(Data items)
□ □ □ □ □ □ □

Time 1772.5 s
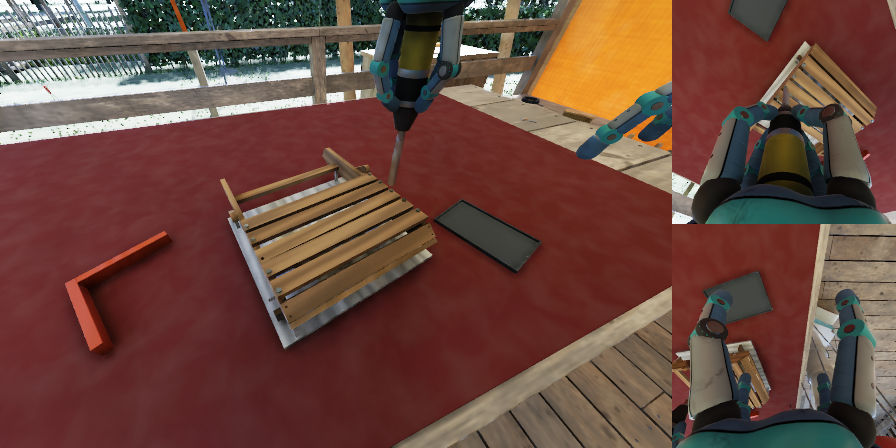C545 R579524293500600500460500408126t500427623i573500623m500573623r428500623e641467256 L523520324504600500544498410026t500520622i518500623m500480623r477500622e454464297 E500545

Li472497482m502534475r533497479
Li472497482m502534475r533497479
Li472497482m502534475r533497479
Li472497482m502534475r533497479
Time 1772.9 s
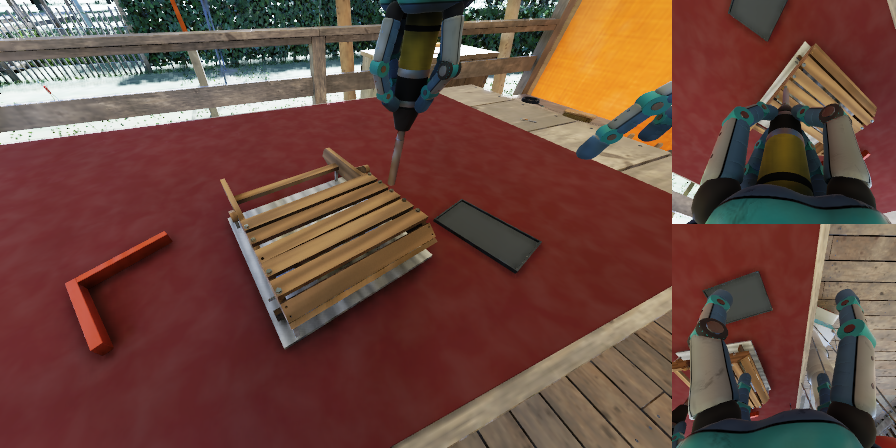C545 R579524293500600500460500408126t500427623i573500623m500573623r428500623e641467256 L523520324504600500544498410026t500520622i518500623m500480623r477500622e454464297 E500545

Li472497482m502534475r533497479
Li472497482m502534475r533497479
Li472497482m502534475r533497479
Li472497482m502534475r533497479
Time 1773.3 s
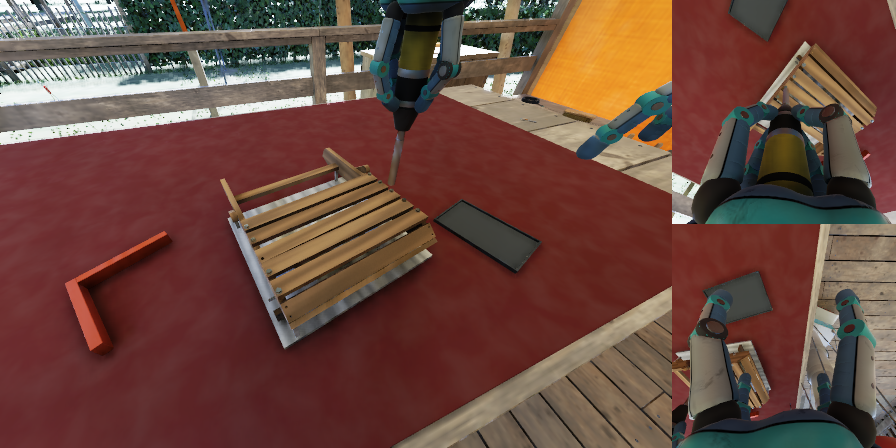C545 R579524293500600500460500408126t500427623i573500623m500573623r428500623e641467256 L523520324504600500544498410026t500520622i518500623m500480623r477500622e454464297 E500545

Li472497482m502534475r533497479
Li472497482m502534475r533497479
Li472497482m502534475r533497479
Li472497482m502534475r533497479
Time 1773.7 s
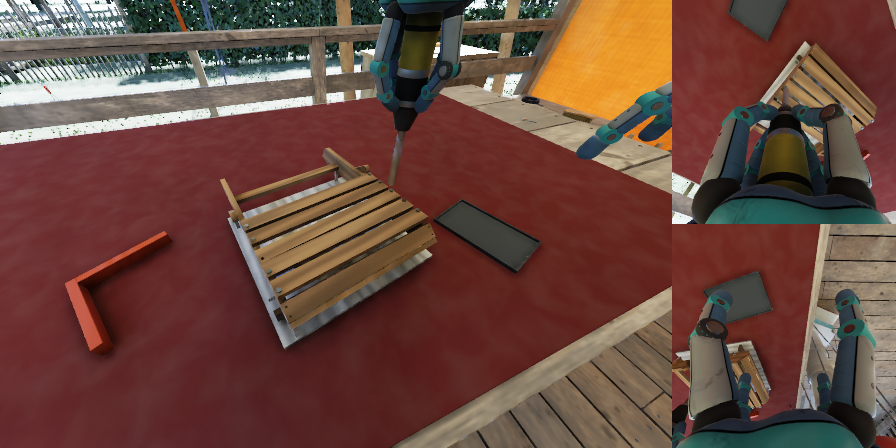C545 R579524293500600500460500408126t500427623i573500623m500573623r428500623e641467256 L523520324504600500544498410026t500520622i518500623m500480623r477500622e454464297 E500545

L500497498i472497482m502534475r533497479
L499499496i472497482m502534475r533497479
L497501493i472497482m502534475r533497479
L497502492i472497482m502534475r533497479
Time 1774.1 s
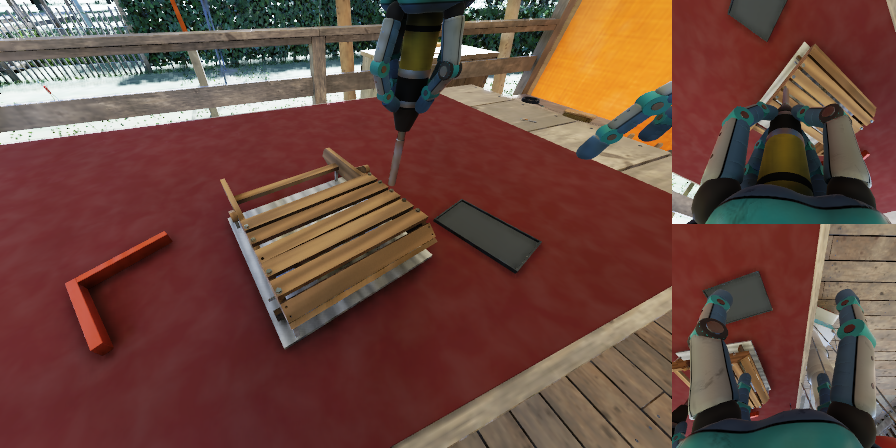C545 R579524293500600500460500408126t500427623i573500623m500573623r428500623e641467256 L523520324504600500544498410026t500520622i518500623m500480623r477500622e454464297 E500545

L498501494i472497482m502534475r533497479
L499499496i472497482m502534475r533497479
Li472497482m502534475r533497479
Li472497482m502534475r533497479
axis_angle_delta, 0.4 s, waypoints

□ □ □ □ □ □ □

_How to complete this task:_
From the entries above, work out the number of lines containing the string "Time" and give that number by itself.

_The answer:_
5